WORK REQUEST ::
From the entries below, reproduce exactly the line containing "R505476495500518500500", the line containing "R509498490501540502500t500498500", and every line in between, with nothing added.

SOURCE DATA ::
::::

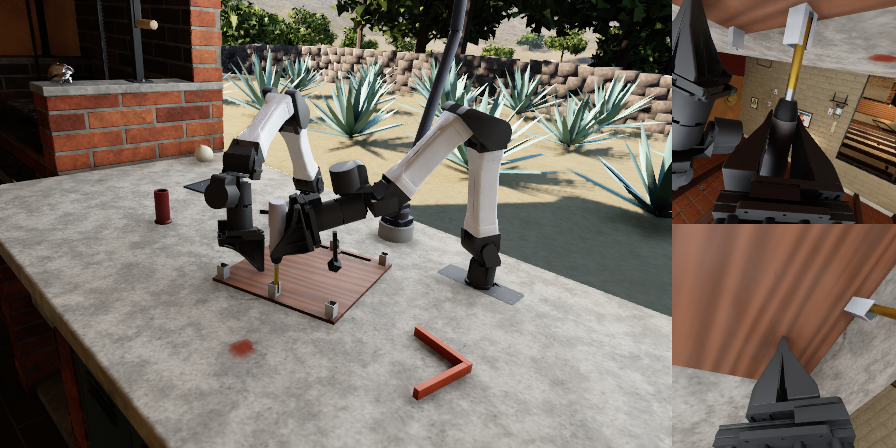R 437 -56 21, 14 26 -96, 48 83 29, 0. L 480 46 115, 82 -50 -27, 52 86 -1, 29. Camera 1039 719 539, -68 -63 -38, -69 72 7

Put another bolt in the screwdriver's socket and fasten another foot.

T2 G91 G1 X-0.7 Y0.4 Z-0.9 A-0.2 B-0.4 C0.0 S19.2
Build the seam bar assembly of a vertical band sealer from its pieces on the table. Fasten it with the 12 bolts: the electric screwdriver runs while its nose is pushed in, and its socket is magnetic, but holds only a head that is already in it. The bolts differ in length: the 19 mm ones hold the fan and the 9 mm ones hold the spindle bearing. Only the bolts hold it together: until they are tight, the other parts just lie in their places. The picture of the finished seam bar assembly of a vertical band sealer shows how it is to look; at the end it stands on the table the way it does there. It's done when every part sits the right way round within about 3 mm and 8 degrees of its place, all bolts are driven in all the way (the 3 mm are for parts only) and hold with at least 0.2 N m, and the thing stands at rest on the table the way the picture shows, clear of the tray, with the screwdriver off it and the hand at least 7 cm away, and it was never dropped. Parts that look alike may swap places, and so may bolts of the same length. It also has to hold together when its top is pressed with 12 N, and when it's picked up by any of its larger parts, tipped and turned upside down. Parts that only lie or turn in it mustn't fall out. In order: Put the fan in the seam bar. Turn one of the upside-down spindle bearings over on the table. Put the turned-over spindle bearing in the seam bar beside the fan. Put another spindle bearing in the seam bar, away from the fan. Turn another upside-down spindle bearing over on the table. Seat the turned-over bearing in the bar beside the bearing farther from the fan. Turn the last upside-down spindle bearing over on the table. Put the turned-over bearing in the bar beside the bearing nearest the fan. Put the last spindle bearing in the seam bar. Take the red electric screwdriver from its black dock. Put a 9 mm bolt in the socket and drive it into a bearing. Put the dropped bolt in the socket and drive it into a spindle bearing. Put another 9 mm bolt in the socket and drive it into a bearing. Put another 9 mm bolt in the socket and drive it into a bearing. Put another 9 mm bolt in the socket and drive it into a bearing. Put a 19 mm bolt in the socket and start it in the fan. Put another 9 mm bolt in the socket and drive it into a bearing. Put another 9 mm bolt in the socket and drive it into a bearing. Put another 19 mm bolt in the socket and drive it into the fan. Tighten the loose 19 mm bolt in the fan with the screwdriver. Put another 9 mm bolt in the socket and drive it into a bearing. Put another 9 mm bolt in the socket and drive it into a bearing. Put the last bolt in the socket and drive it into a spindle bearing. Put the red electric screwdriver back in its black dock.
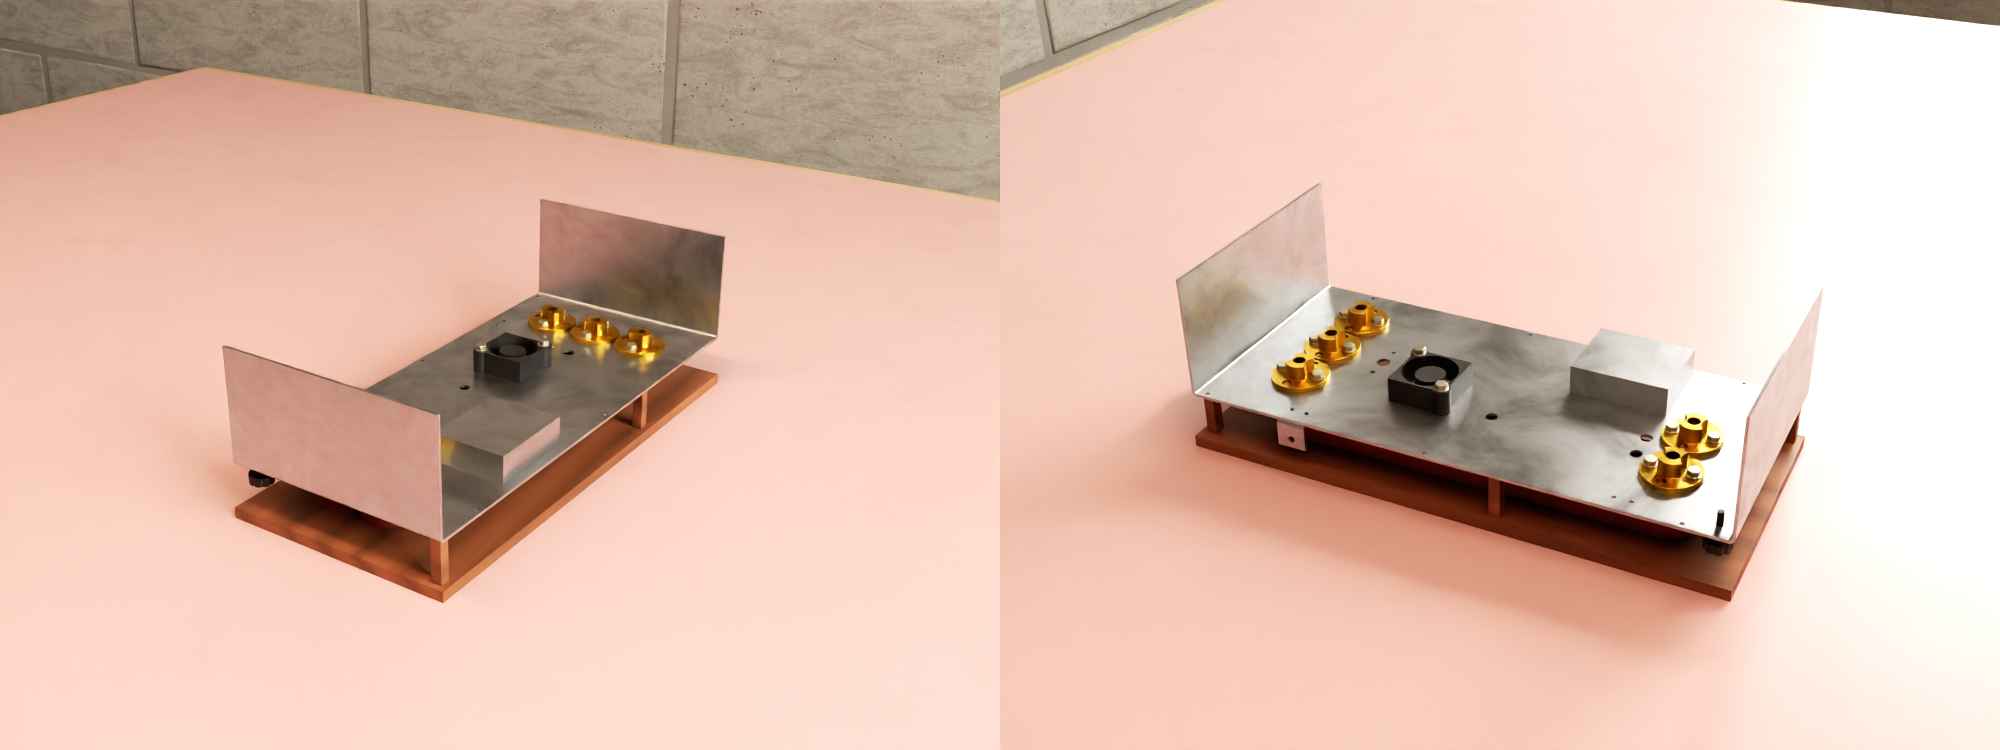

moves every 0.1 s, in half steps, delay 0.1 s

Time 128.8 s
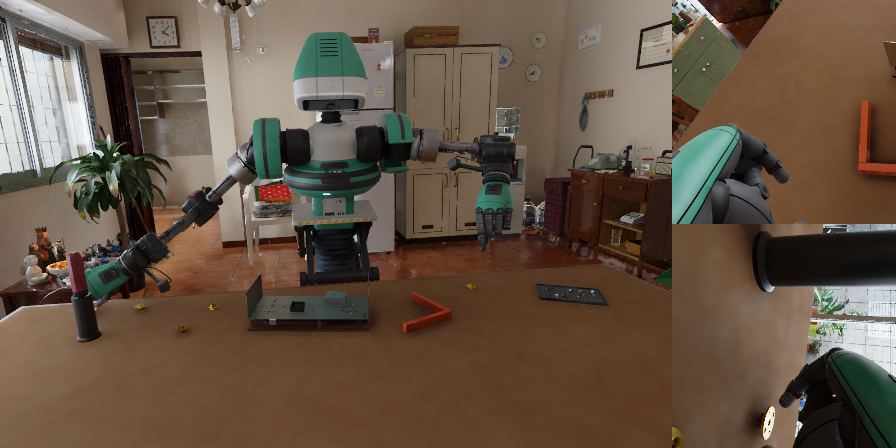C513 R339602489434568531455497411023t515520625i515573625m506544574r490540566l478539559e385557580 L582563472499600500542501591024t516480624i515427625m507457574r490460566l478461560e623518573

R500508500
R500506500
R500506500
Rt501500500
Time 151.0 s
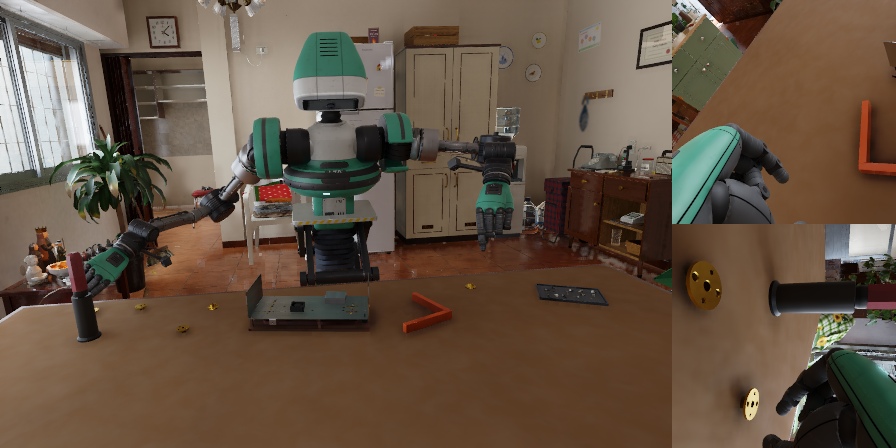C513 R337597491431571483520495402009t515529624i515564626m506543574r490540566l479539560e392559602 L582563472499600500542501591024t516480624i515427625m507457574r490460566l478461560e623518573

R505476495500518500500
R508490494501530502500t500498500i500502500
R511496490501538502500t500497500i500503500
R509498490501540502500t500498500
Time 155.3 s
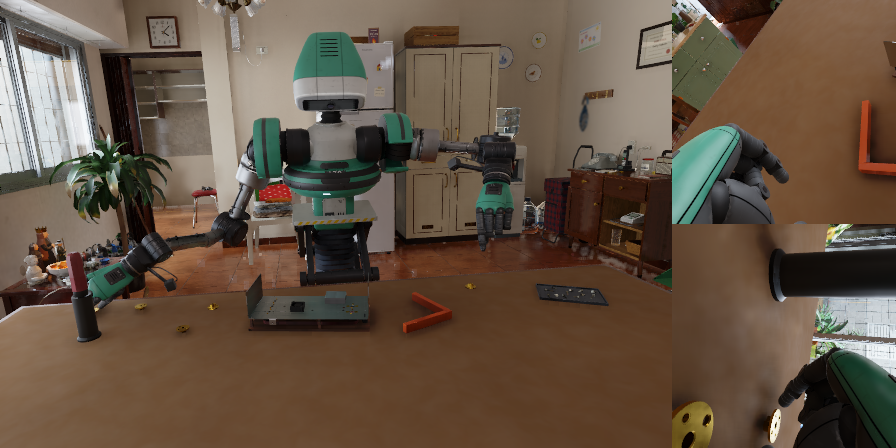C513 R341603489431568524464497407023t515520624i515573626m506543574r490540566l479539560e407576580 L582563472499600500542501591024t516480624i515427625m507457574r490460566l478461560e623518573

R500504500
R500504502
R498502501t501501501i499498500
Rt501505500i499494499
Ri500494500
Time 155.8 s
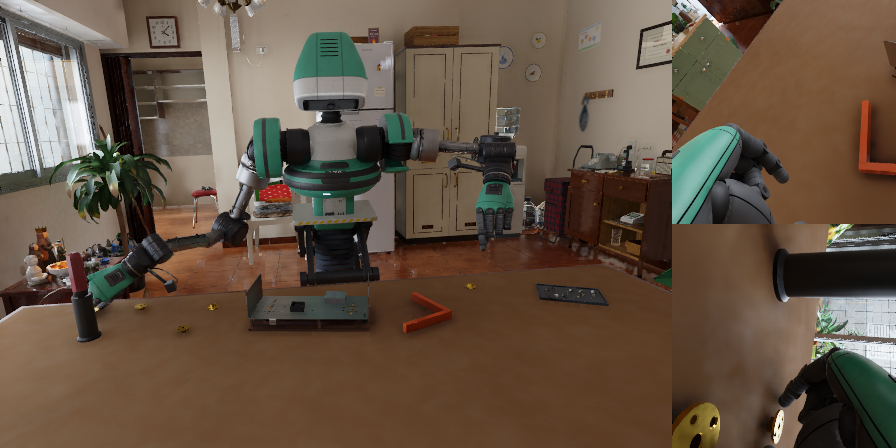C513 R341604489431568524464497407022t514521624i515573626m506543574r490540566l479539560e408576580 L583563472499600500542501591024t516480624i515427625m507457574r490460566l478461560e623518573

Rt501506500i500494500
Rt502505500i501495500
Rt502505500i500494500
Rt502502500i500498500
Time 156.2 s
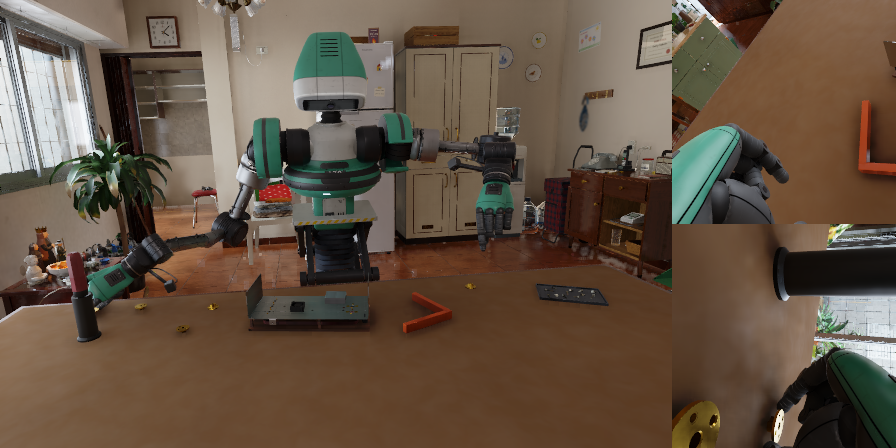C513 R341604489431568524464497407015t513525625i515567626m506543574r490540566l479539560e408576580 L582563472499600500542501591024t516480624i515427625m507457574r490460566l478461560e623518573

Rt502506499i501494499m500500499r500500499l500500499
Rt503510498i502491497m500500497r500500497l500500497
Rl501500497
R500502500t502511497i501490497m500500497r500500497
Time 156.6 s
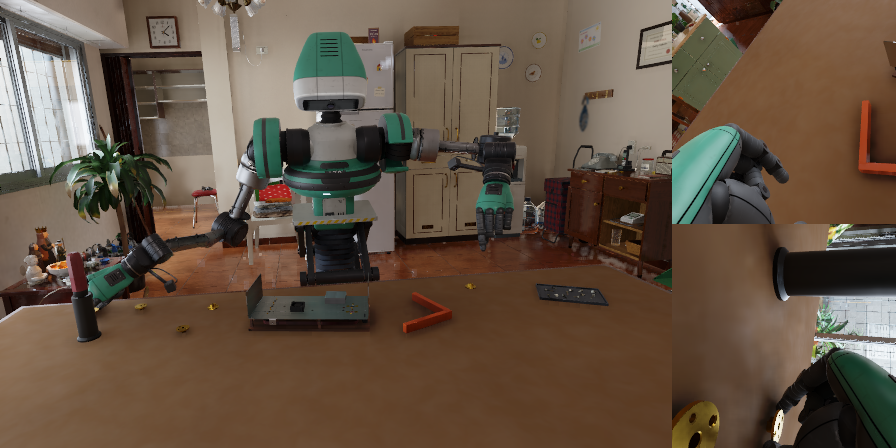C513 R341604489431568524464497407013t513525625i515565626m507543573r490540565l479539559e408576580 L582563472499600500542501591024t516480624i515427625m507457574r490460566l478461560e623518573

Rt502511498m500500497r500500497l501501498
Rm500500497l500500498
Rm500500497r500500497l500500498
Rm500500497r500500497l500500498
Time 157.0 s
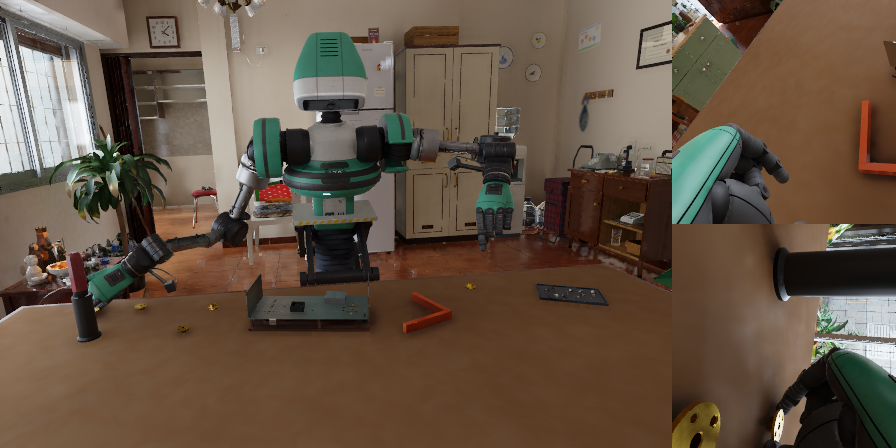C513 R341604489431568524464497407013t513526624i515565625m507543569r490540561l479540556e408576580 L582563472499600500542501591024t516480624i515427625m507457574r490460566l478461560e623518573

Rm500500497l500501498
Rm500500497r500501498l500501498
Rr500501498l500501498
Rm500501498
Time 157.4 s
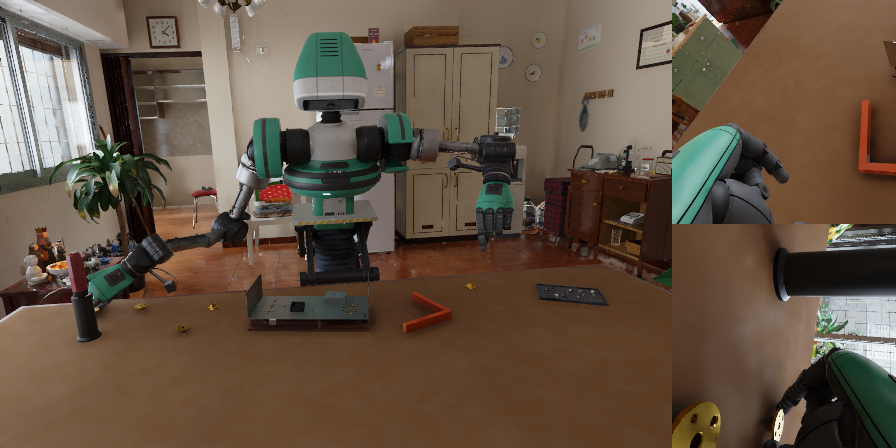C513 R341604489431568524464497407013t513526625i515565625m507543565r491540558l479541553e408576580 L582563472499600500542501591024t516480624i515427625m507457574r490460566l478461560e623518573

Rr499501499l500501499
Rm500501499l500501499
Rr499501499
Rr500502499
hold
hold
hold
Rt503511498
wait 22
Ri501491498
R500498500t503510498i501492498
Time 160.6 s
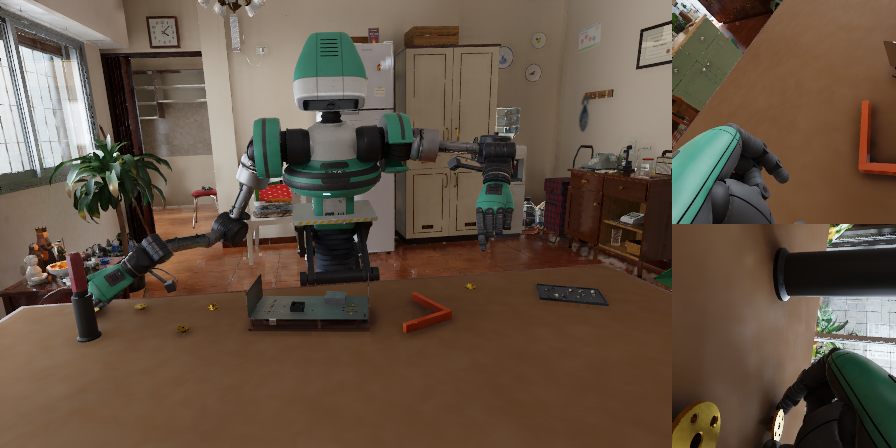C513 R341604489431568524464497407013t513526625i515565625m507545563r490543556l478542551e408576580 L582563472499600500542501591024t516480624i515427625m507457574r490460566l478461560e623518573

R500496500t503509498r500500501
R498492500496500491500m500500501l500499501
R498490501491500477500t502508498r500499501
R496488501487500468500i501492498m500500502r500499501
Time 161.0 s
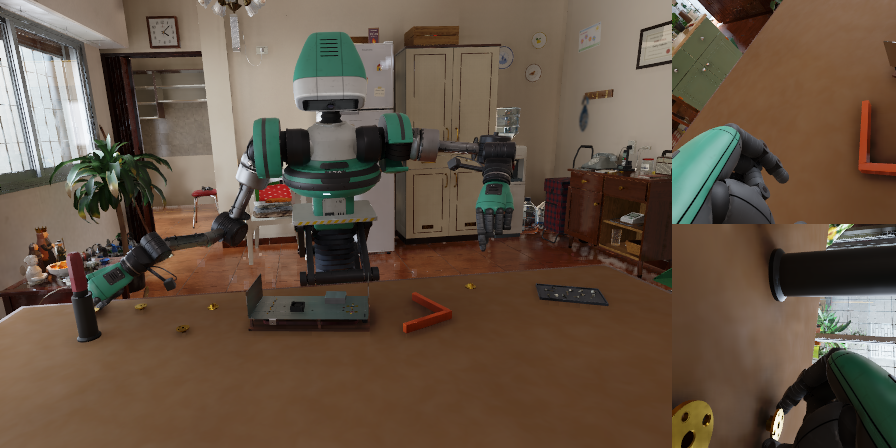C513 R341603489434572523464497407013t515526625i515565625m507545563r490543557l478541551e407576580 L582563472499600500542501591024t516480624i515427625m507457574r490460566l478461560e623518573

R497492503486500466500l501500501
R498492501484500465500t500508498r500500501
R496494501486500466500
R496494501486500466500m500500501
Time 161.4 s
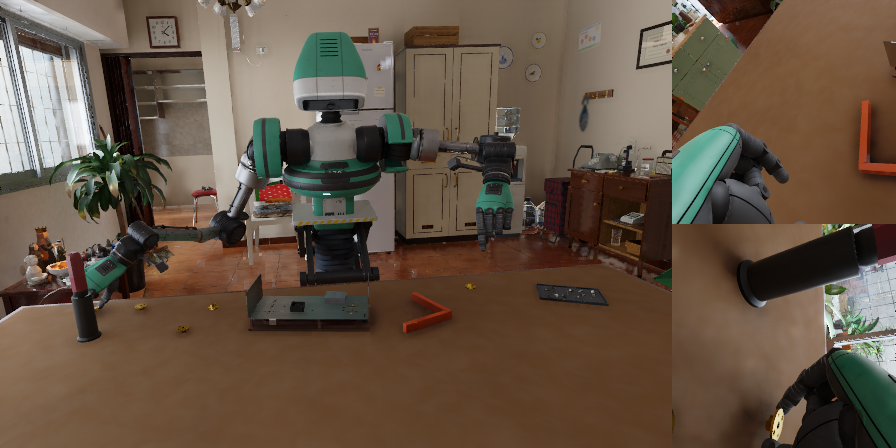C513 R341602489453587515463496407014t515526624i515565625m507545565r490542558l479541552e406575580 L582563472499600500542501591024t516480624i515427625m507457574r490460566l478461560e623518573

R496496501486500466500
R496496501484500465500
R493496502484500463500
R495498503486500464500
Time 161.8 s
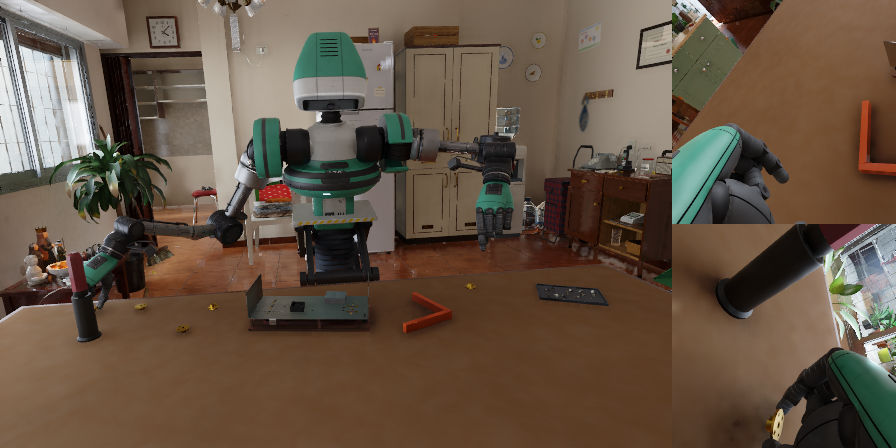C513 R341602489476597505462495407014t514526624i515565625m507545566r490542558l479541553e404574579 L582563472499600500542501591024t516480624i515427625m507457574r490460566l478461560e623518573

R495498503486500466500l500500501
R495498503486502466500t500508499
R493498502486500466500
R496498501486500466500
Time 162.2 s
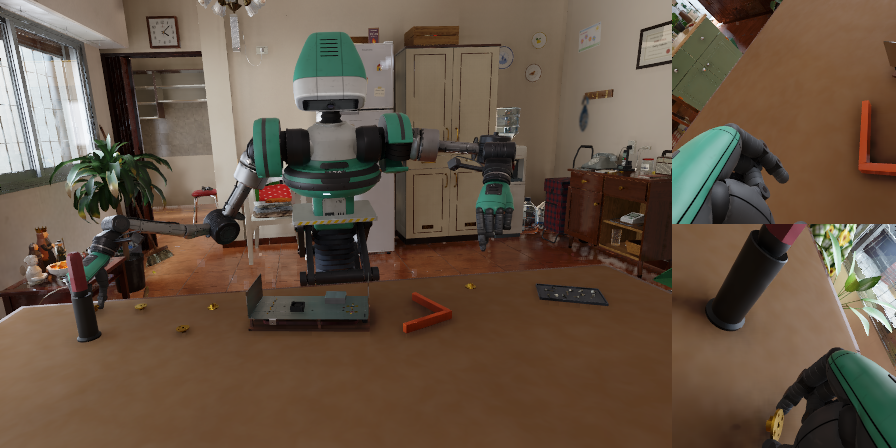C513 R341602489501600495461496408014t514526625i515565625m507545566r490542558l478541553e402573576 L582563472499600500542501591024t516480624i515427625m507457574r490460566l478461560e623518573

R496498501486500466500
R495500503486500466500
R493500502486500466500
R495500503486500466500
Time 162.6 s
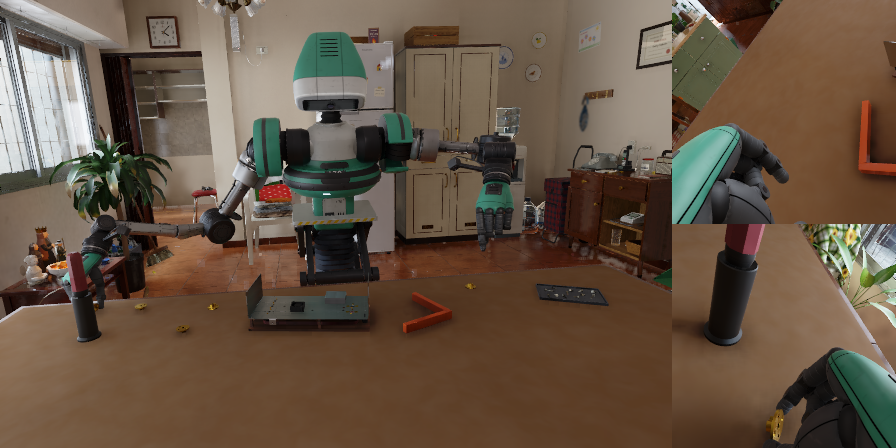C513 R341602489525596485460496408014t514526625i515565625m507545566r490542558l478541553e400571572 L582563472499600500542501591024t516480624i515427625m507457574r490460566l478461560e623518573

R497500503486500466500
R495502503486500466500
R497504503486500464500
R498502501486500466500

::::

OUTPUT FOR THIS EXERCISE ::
R505476495500518500500
R508490494501530502500t500498500i500502500
R511496490501538502500t500497500i500503500
R509498490501540502500t500498500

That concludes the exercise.